A photo of Apple Pay on an iPhone 13 Pro

Apple Pay works inside DuckDuckGo on the iPhone 13 Pro running the iOS 16 Beta.
Photo: Florence Ion / Gizmodo

Good news for anyone who’d prefer tapping into Apple Pay for an online transaction: it might become available to use within browsers besides Apple’s Safari. MacRumors contributor, Steve Moser, discovered an Apple Pay button in both Google Chrome and Microsoft Edge in the latest iOS 16 beta, leading us to believe it will become an option for more third-party browsers.

Moser tweeted screenshots showing the Apple Pay button on both Edge and Chrome, confirming some previous rumblings on Reddit about the ability sprouting up for developers and other users. Indeed, I was able to bring up Apple Pay on an iPhone 13 Pro running the latest beta of iOS 16. I tried it on Google Chrome, Mozilla Firefox, and even DuckDuckGo. The Apple Pay option sprouted up for me in all three instances, and I even got as far as the payment pop-up on the screen. (No, I didn’t buy the AirTag I added to my basket to try this out.)

You might be wondering: why is this a big deal, anyway? It’s just a payment method made available in other browsers. There’s speculation that this particular feature change is Apple’s response to antitrust scrutiny from the US Department of Justice and the EU. Apple Pay is only available on mobile Safari with iOS 15 or earlier devices, and it’s limited through Safari because it relies on Apple’s WebKit rendering engine. But that means that only one particular mobile browser can access Apple Pay, potentially catching the eye of regulators.

Although we owe the surfacing of this particular news to 9to5Macit’s The Register that reminds us of the anti-trust link.
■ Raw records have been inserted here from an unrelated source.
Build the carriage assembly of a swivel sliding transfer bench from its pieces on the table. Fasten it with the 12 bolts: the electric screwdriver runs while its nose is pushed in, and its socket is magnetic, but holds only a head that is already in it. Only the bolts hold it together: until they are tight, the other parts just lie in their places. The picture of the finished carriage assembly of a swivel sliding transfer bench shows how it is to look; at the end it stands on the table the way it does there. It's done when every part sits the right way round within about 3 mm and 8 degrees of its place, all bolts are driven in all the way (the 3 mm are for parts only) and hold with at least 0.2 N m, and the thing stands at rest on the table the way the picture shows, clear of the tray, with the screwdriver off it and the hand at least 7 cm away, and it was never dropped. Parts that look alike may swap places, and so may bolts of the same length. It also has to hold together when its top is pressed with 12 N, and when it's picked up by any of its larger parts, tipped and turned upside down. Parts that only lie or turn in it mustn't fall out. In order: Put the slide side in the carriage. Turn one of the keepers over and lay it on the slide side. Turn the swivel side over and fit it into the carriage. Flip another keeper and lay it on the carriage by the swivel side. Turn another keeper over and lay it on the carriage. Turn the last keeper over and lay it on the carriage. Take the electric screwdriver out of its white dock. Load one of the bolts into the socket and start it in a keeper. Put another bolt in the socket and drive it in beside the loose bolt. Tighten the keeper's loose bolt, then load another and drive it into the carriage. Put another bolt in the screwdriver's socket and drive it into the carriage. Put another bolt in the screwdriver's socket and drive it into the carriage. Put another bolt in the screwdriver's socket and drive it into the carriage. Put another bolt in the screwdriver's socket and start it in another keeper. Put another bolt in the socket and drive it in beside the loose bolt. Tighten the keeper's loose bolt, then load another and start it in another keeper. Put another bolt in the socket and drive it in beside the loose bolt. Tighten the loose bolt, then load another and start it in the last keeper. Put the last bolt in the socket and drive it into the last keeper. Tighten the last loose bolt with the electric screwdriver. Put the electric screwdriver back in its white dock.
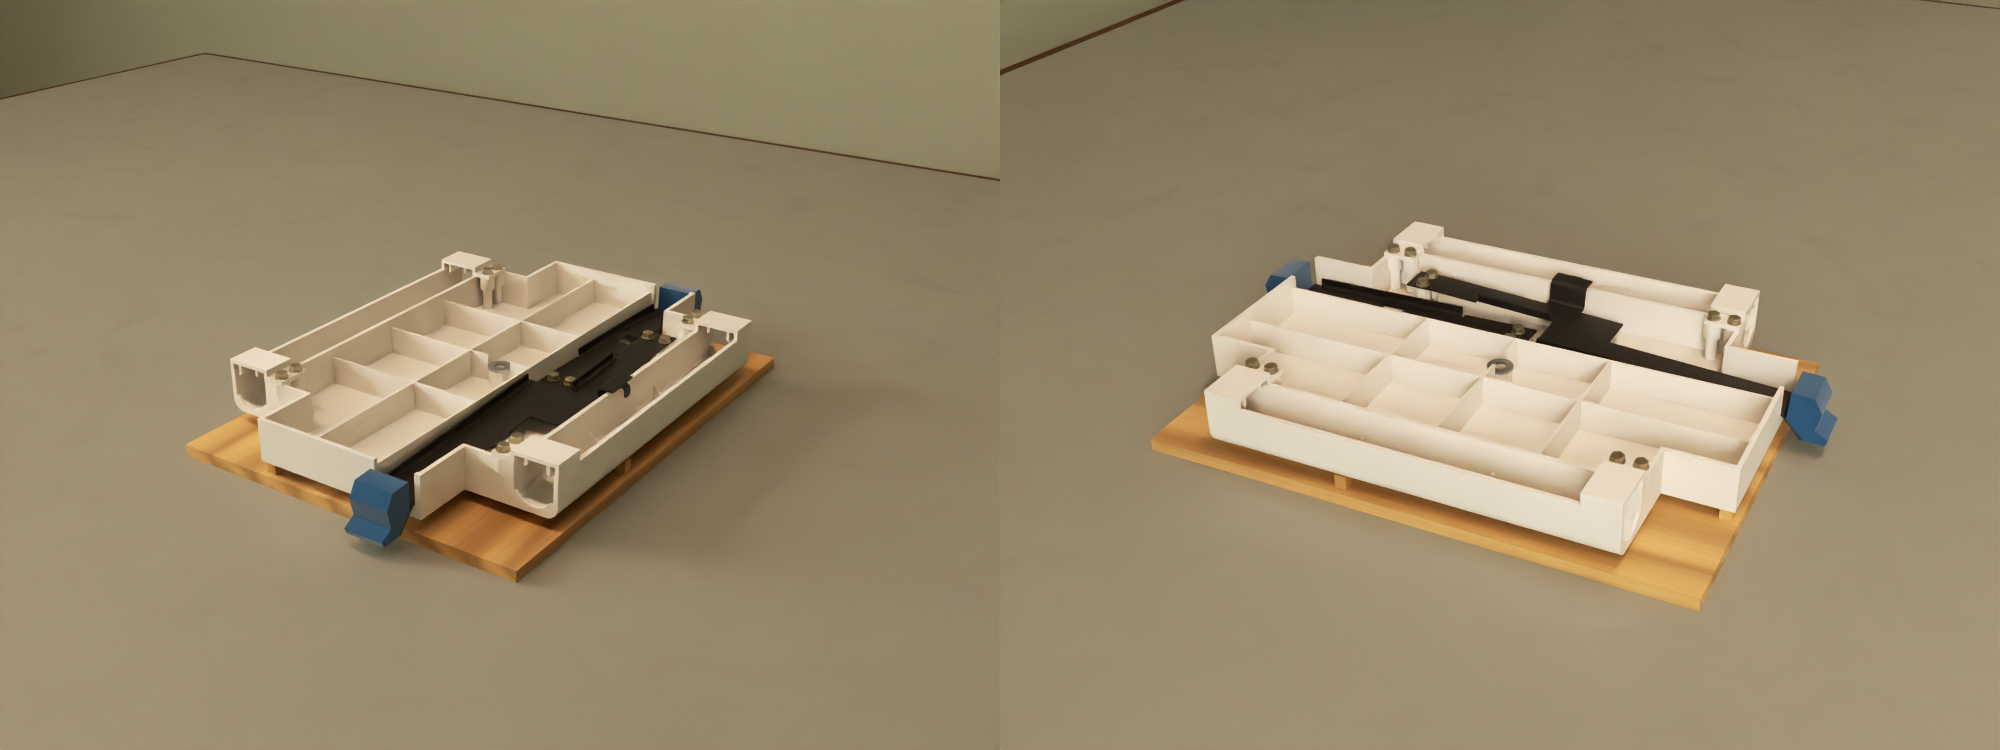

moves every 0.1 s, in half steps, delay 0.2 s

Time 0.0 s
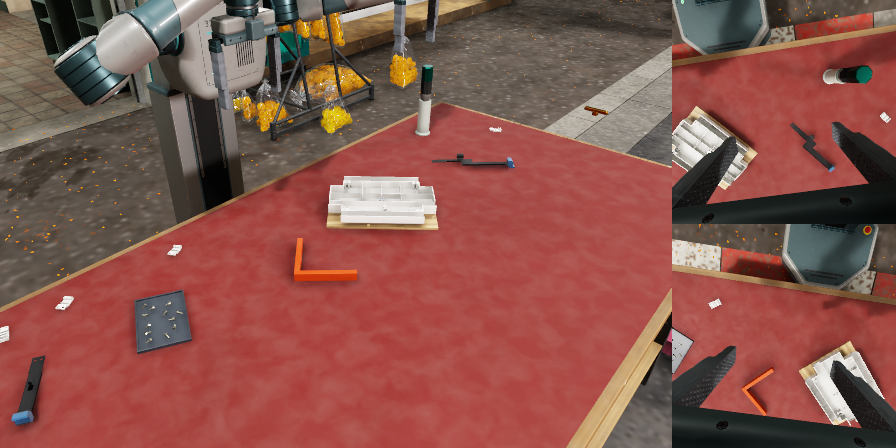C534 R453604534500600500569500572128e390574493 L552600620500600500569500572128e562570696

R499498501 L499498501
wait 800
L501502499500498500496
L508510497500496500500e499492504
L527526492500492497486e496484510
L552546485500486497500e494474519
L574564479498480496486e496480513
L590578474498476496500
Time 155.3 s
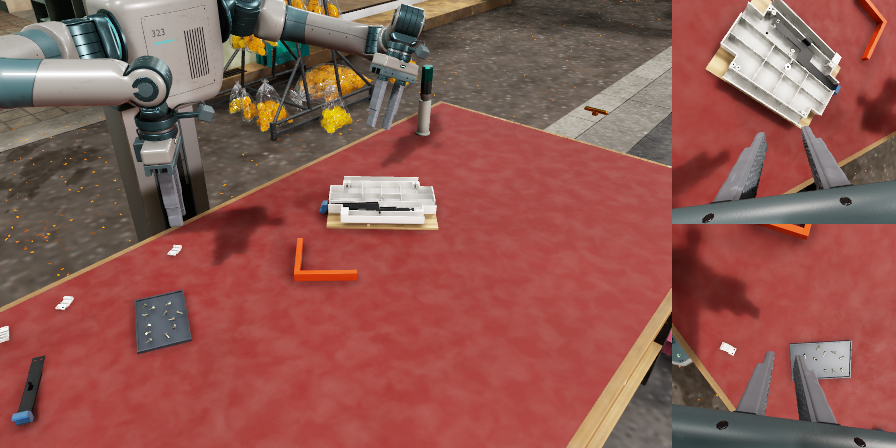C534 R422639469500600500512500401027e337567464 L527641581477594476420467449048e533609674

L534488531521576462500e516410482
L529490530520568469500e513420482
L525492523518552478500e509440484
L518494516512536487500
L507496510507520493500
A report back from April spotted a requirement in a draft copy of Europe’s Digital Markets Actwhich passed last month in the EU and will become law next year. One particularly relevant part of the legislation points to “gatekeepers” that “operate and impose browser engines,” which is exactly why Apple Pay has to open up to other mobile browsers. Browsers on iOS are built on WebKit because of its iOS-specific privacy and security features. The relevant section from the draft bill does not appear in the final legislation but it’s possible its previous inclusion was enough to rattle Apple devs into taking action.
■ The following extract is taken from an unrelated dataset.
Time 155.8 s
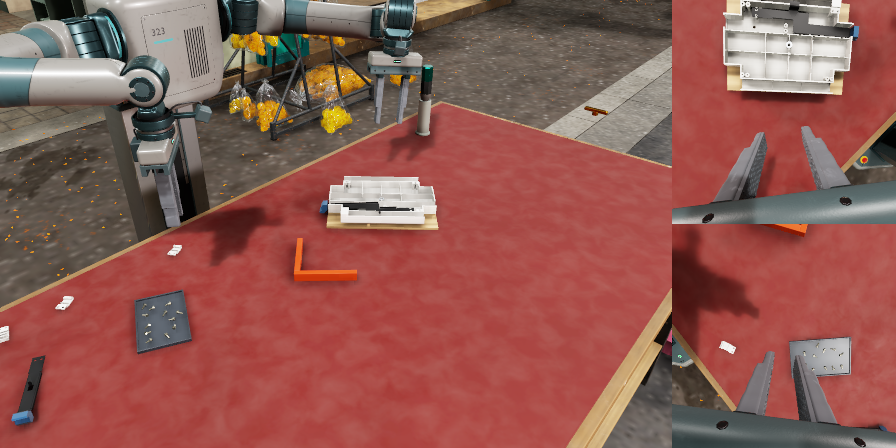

One thing to note is that macOS beta users don’t seem to have access to Apple Pay beyond Safari. Moser notes in a follow-up tweet that it’s likely because the desktop operating system allows third-party engines on its platform, so it doesn’t technically fall into the bucket of “gatekeeping.”

Apple hasn’t publicly confirmed the change, and did not immediately respond to Gizmodo’s request for comment. Anyway, if this ability goes live in the public release of iOS 16 this fall, it will make it easier for users to opt-in to using Apple Pay. It’ll be interesting to see if other browsers can access virtual cards, although only mobile Safari is currently on the roster to receive the feature.